July 2, 2010

Flash Bang

"Together we understood what terror was [...]
And it's not a movie and you aren't a hero
and all you can do is whimper and wait. "
Tim O'Brien (The Things They Carried)

It is July. My due date is the 27th- monumental, of course, but mostly to Sky and I. I think back to what July meant last year, though- on the 28th, my then-boyfriend and my brother came back from Afghanistan. There's quite a good chance that my daughter could be born on the one year anniversary of their return.

Last year was strange for me. I was not the girl who showed up in a red, white, and blue bombshell dress to their homecoming, little flags painted on my cheeks. I was not the girl who paid attention to the National Anthem that day, or the words of higher up soldiers and officials who thanked them for their service. It all seemed slightly staged and impersonal, and definitely not good enough. Those were my guys, I felt like yelling. Don't you understand that they aren't a part of the group of men standing at attention, nondescript and identical in their uniforms? I see their name tapes, their faces. I wrote them for a year. I missed them. I loved them. I felt just as much away from home as they did, because they are home.

On the Fourth of July last year (which happens to be my brother's birthday as well), I sat on the lawn of a large park with my brother's baby girl who he'd only seen once, his girlfriend, and my best friend. We laid back on the grass in the dark. I couldn't watch the fireworks in quite the same way that time.

They were lovely, like they are every year, no matter which city I watch them in- fireworks are some of my most favorite things. I love the smell of the colored smoke rising up, the loud snaps and bangs, and the excitement and slight unpredictability. But my brother wasn't there for his birthday, and my boyfriend wasn't there whispering romantic things and holding my hand from beginning to end. There was something a little flat to it all.

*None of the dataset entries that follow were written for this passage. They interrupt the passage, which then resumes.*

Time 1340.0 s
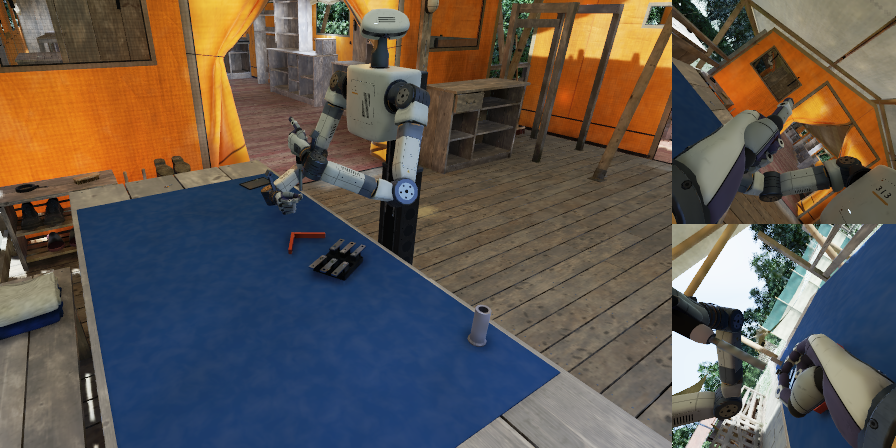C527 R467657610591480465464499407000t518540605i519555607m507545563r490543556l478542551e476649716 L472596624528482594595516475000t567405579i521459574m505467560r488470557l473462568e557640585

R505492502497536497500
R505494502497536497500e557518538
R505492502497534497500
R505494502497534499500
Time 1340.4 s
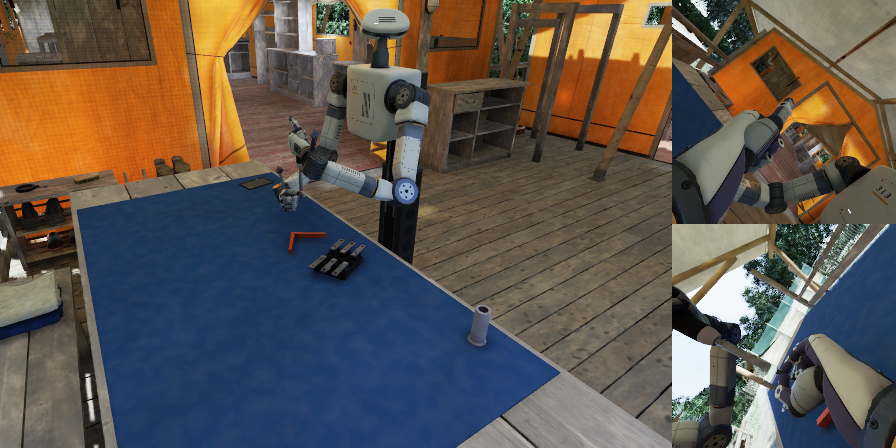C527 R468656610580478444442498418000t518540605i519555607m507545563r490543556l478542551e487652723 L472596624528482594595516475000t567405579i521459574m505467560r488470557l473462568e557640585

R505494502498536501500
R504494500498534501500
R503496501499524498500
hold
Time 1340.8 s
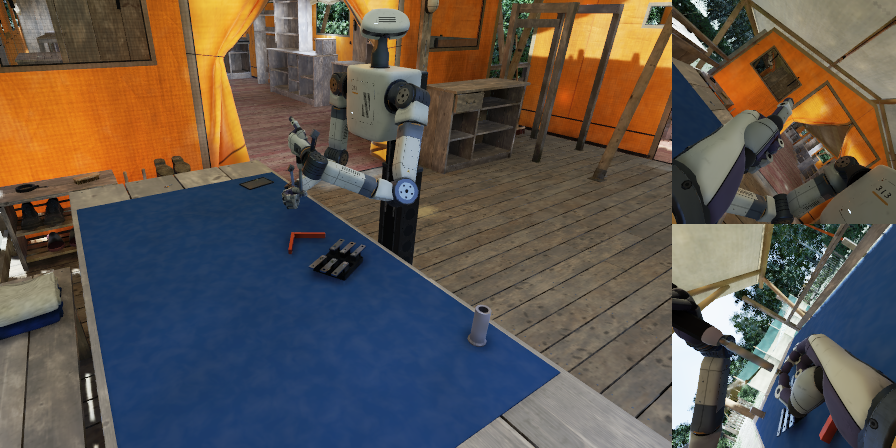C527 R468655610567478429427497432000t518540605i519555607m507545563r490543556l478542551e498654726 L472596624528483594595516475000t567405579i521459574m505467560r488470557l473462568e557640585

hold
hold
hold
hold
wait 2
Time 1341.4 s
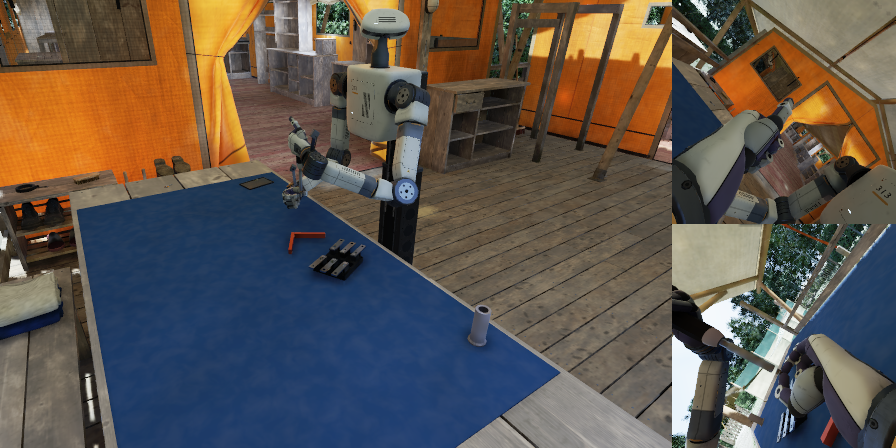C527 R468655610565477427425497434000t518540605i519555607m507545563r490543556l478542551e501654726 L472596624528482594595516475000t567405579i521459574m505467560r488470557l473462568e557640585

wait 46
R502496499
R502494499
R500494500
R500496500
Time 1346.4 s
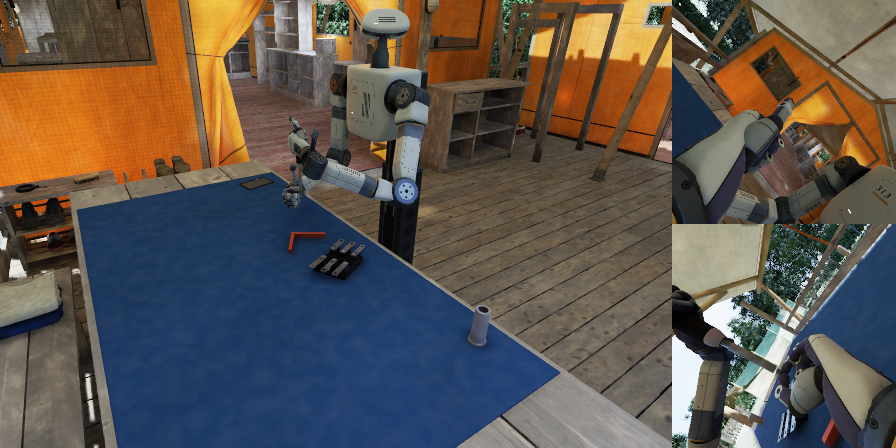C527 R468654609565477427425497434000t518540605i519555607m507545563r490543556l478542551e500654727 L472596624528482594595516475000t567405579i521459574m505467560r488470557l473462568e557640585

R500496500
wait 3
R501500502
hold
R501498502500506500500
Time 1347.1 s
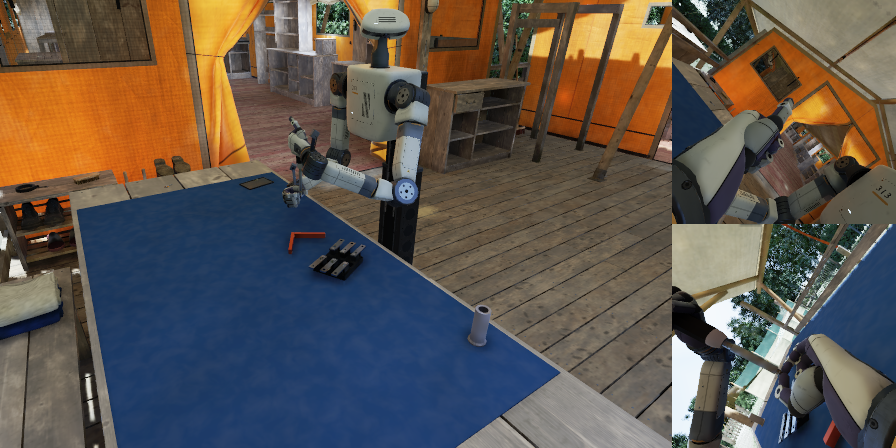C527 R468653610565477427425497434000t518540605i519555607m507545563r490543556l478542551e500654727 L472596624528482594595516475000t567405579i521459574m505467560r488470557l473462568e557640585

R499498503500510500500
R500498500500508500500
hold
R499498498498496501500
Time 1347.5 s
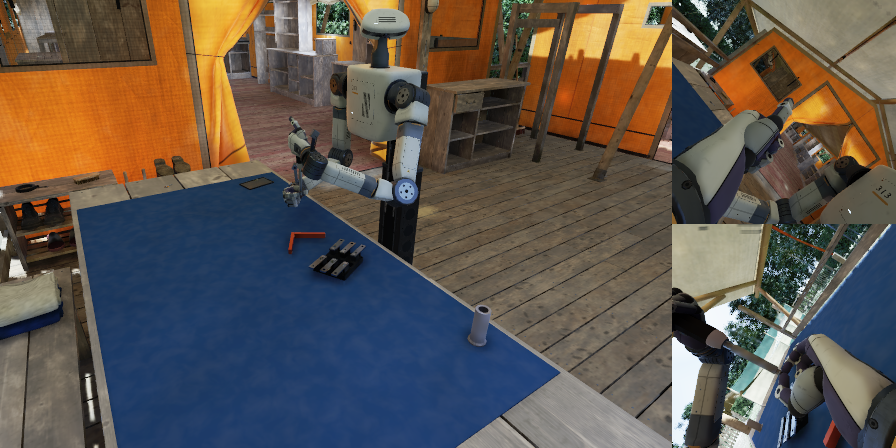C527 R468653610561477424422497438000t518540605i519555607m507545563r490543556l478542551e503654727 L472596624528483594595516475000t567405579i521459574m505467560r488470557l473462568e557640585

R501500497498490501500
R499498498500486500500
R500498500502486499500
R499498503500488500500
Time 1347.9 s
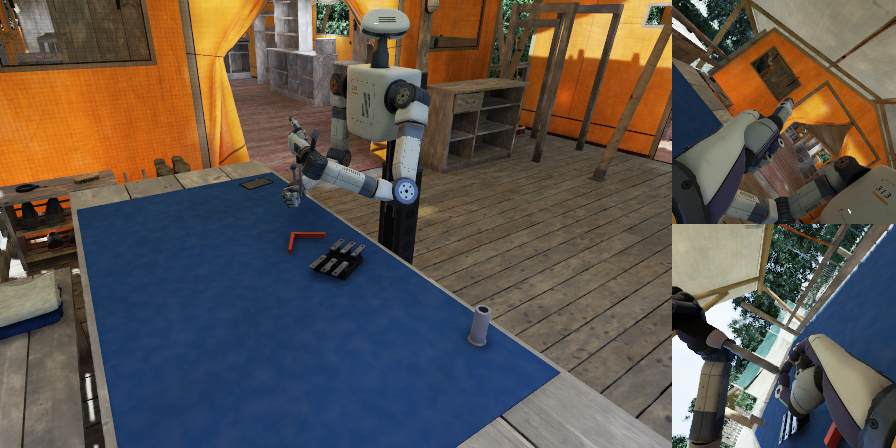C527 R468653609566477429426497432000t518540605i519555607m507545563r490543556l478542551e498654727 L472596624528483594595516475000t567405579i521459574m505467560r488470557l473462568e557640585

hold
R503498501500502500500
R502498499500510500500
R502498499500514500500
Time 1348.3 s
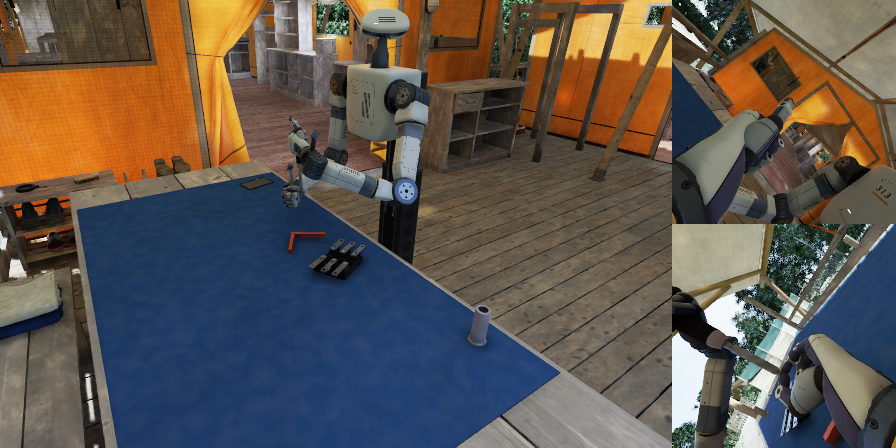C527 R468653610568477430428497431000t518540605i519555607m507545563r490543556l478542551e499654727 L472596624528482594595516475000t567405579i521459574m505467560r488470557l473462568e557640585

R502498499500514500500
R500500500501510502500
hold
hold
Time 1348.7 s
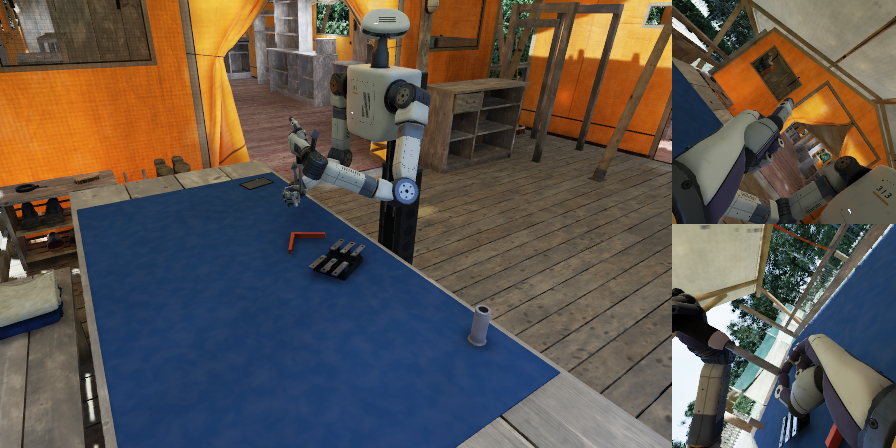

That is why I am looking forward to Sunday. We already had an impromptu backyard fireworks display with my family- a broken down car of my brother's ended up getting the whole family together at my dad's house last night. We ended up lighting off all sorts of 'small' fireworks; sparklers and morning glories (childhood favorites), Roman candles and bottle rockets. I heard my brother remark, "There's nothing like this smell." I silently smiled and agreed. I'm glad we had that together even though I won't be in town for his birthday. And I'm glad that I'll have a chance at the under-the-glittery showers romance I craved when Sky and I head to Flora for his family reunion and the local fireworks that will follow.

I'm not overly, fanatically proud of this country, but I am proud of those two boys, and I am ever thankful that they are home for the 4th.

One final thought, from someone who spelled it out for me better than I can write:
"I don't think even my country means all that much. There are many countries in our blood, aren't there, but only one person. Would the world be in the mess it is if we were loyal to love and not to countries?"